Visiting a confined animal feeding operation is to enter a world designed according to macabre principals; animals are machines incapable of feeling pain. Since no thinking person can possibly believe this anymore, industrial animal agriculture depends upon a suspension of disbelief on the part of the people who operate it and a willingness to avert your eyes and your innate feeling of compassion. Our own worst nightmare may be such a place. But it is real life for billions of animals unlucky enough to have been born under these impersonal steel roofs, into the brief, pitiless life of a “production unit”.       

Virtually all U.S. birds raised for food are factory farmed. Inside densely populated sheds, vast amounts of waste accumulate. The resultant ammonia levels commonly cause painful burns to the birds’ eyes and respiratory tracts. To cut losses from birds pecking each other, farmers remove a third to a half of the beak from egg-laying hens, breeding chickens, and most turkeys and ducks. The birds suffer pain for weeks.  
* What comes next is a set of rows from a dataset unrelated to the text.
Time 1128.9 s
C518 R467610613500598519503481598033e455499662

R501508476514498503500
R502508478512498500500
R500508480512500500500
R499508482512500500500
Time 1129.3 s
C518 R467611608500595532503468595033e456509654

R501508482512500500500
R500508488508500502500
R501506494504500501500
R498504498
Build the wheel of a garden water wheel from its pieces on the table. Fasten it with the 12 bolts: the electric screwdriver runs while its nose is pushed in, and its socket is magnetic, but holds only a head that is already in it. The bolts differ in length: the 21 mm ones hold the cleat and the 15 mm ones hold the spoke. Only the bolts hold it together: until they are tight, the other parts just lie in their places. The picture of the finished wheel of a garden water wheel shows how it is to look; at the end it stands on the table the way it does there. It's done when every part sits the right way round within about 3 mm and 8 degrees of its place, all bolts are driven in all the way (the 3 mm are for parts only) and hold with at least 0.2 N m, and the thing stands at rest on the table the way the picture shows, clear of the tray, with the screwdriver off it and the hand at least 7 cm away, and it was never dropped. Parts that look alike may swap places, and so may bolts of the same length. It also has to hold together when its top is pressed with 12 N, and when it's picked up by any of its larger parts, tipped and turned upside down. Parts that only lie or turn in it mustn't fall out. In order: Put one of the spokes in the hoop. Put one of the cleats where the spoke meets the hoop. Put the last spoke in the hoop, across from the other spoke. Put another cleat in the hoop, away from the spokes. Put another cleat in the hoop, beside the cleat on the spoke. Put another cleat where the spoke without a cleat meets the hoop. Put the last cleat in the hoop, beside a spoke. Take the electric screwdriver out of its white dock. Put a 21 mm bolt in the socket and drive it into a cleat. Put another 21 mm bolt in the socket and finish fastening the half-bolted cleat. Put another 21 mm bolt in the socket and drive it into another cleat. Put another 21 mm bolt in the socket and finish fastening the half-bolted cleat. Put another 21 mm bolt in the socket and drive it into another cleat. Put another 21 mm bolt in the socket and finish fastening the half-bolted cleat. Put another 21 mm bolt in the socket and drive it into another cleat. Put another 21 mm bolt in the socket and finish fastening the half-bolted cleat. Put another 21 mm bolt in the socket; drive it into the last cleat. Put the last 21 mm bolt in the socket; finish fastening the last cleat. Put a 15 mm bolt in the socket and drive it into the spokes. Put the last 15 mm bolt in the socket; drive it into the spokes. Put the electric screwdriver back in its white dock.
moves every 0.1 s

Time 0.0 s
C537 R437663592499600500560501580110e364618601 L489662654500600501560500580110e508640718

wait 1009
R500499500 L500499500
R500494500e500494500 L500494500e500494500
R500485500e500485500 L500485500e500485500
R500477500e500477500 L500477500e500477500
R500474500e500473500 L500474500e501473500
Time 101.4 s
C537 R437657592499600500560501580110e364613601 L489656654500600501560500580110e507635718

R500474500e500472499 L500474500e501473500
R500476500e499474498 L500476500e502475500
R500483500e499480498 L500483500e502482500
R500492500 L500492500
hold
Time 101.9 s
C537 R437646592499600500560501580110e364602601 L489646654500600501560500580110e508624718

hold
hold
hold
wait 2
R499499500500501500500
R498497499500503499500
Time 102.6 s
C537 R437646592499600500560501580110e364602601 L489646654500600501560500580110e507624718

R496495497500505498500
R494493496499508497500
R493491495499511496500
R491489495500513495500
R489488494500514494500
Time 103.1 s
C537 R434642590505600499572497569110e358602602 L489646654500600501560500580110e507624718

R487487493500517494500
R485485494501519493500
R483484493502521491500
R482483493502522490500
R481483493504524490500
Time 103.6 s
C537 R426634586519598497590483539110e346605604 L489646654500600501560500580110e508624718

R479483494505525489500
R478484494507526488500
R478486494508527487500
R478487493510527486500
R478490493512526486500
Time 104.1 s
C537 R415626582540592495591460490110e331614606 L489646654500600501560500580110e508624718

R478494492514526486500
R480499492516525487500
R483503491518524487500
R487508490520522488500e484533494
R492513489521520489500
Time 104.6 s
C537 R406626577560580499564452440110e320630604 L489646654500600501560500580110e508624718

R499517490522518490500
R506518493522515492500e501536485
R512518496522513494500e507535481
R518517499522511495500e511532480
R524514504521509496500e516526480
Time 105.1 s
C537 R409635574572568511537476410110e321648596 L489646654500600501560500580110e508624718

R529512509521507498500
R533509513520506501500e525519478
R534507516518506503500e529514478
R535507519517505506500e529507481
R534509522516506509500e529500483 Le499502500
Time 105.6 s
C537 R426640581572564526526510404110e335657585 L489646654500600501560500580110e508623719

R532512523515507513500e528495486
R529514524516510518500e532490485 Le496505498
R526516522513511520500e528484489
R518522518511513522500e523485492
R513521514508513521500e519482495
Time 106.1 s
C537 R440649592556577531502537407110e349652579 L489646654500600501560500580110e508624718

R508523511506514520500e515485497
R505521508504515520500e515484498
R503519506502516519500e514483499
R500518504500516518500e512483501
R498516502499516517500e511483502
If most urban meat eaters were to visit an industrial broiler house, to see how the birds are raised, and could see the birds being “harvested” and then being “processed” in a poultry processing plant, they would not be impressed and many would swear off eating chicken and maybe all other flesh as well.

For modern animal agriculture, the less the consumer knows about what’s happening before it winds up on their plate, the better. If this is true, is this then an ethical situation? And, should we be reluctant to let people know what really goes on, because we’re not really proud of it and concerned that it might turn them to vegetarianism?

When we talk about flesh that is “free-range”, does anyone realize that the exposure to the outdoors by these creatures may amount to one small exit in an over-crowed shed, as there are no USDA requirements for indoor or outdoor space? So, if the door is open, these animals can be labeled “free-range”.

Packed in battery cages, typically less than half a square foot of floor space per bird, hens can become immobilized and die of asphyxiation or dehydration. Decomposing corpses are routinely found in cages with live birds.

Though each hen is less productive when crowded, the operation as a whole makes more money with a high shocking density: chickens are cheap, cages are expensive.

By the time their egg production declines, the hens’ skeletons are so fragile that many suffer broken bones as they are removed from the cages. Some flocks are gassed on-site and those sent to slaughter often endure long journeys and sustain further injuries.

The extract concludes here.